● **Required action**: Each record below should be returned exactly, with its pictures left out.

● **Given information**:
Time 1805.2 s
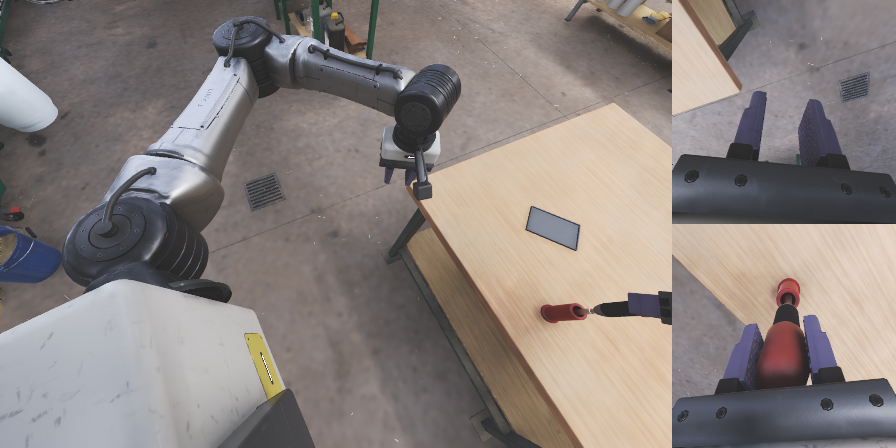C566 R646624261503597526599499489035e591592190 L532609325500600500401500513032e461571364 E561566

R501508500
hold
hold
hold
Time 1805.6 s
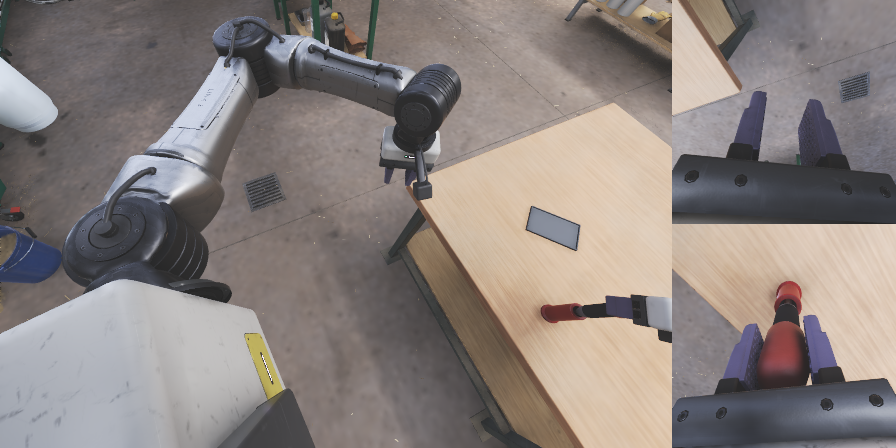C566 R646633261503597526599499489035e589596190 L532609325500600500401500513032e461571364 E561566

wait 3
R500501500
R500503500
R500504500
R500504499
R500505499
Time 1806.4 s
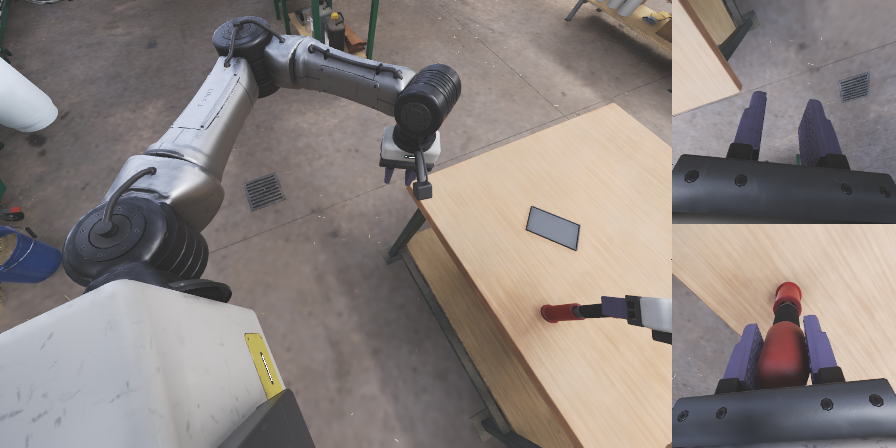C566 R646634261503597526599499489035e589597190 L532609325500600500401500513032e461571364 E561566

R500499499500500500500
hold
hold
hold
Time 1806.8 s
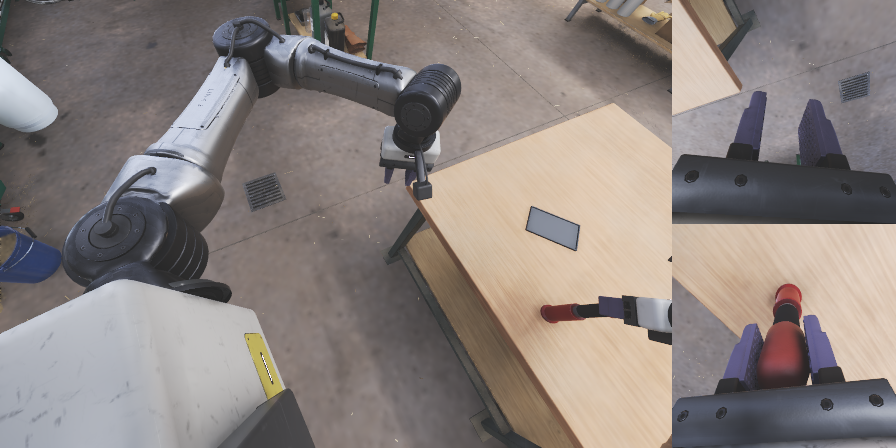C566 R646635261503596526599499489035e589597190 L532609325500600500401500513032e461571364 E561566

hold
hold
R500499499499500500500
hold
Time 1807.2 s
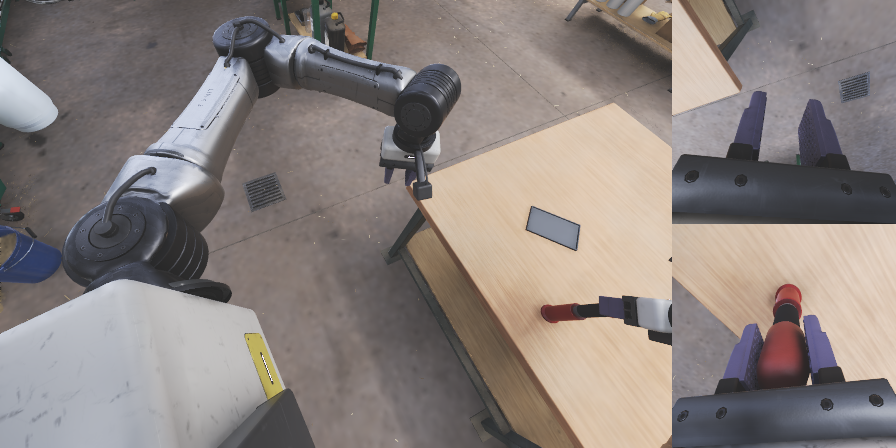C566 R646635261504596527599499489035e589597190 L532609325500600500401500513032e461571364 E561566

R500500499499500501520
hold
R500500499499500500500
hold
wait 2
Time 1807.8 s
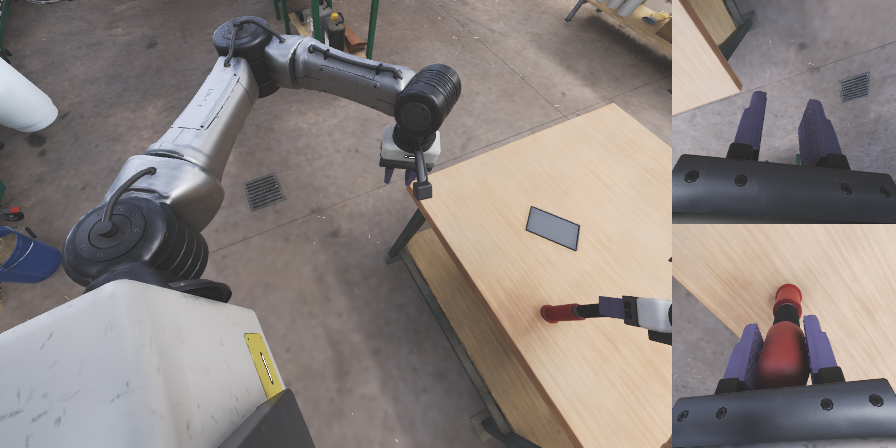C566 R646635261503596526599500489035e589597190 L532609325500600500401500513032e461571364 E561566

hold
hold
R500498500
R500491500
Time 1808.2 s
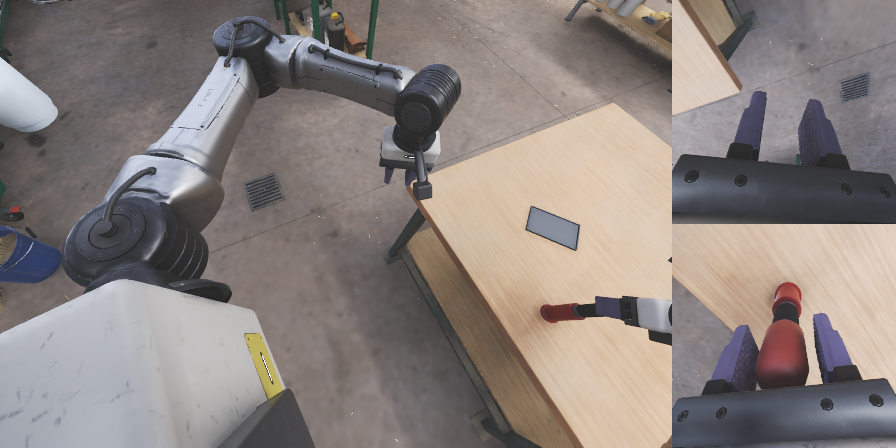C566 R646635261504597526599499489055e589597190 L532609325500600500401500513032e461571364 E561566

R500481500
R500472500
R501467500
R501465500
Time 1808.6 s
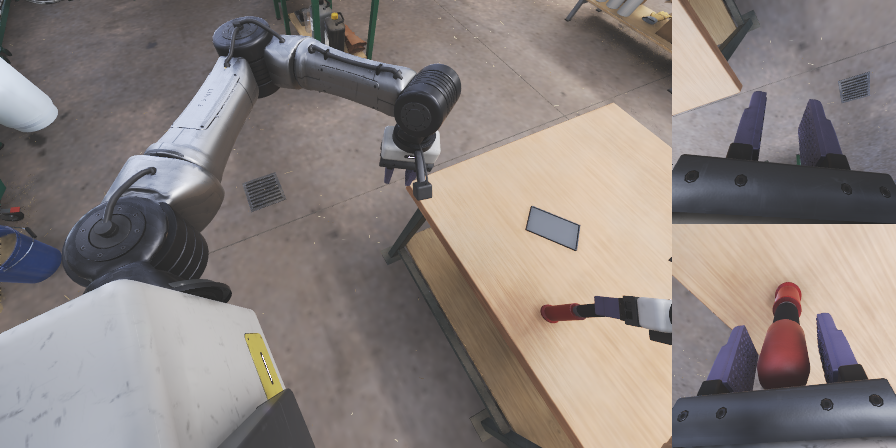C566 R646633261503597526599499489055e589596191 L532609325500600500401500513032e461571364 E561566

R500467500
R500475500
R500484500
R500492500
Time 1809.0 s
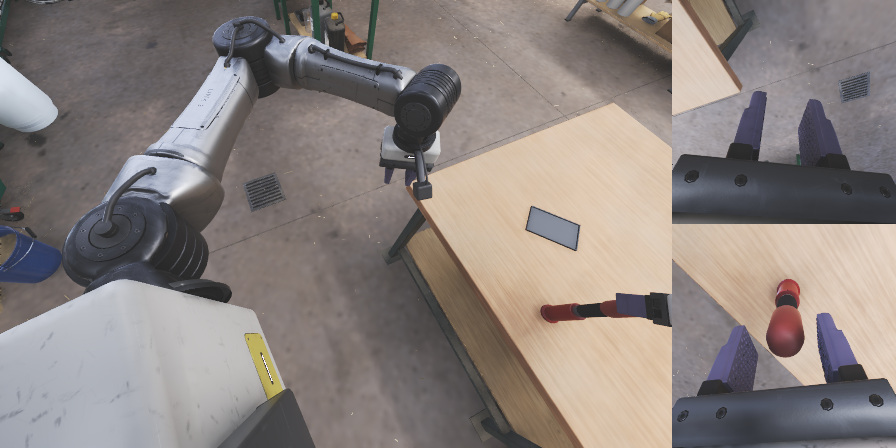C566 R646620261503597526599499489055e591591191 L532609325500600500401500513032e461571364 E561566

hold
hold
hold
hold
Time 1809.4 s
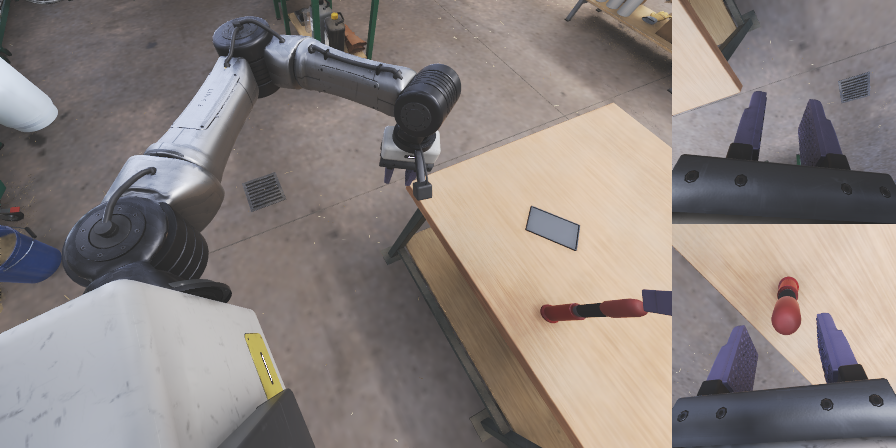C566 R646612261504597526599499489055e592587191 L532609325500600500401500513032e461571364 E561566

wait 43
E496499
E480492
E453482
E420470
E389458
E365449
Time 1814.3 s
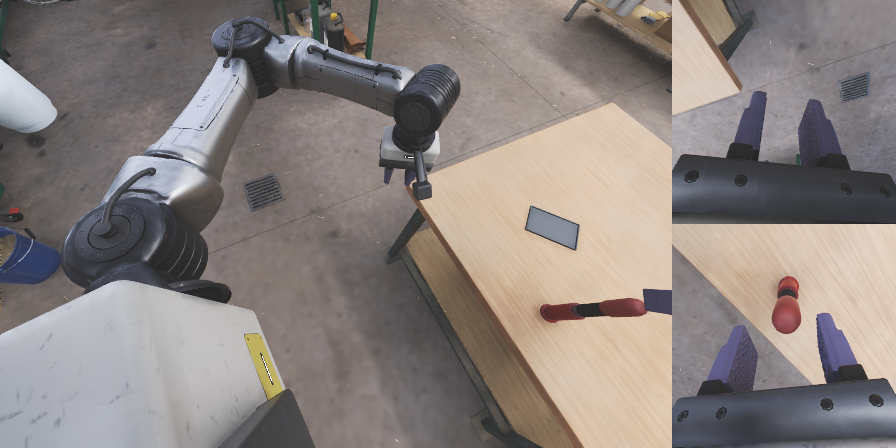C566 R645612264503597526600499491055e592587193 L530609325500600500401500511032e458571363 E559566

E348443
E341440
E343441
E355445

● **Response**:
Time 1805.2 s
C566 R646624261503597526599499489035e591592190 L532609325500600500401500513032e461571364 E561566

R501508500
hold
hold
hold
Time 1805.6 s
C566 R646633261503597526599499489035e589596190 L532609325500600500401500513032e461571364 E561566

wait 3
R500501500
R500503500
R500504500
R500504499
R500505499
Time 1806.4 s
C566 R646634261503597526599499489035e589597190 L532609325500600500401500513032e461571364 E561566

R500499499500500500500
hold
hold
hold
Time 1806.8 s
C566 R646635261503596526599499489035e589597190 L532609325500600500401500513032e461571364 E561566

hold
hold
R500499499499500500500
hold
Time 1807.2 s
C566 R646635261504596527599499489035e589597190 L532609325500600500401500513032e461571364 E561566

R500500499499500501520
hold
R500500499499500500500
hold
wait 2
Time 1807.8 s
C566 R646635261503596526599500489035e589597190 L532609325500600500401500513032e461571364 E561566

hold
hold
R500498500
R500491500
Time 1808.2 s
C566 R646635261504597526599499489055e589597190 L532609325500600500401500513032e461571364 E561566

R500481500
R500472500
R501467500
R501465500
Time 1808.6 s
C566 R646633261503597526599499489055e589596191 L532609325500600500401500513032e461571364 E561566

R500467500
R500475500
R500484500
R500492500
Time 1809.0 s
C566 R646620261503597526599499489055e591591191 L532609325500600500401500513032e461571364 E561566

hold
hold
hold
hold
Time 1809.4 s
C566 R646612261504597526599499489055e592587191 L532609325500600500401500513032e461571364 E561566

wait 43
E496499
E480492
E453482
E420470
E389458
E365449
Time 1814.3 s
C566 R645612264503597526600499491055e592587193 L530609325500600500401500511032e458571363 E559566

E348443
E341440
E343441
E355445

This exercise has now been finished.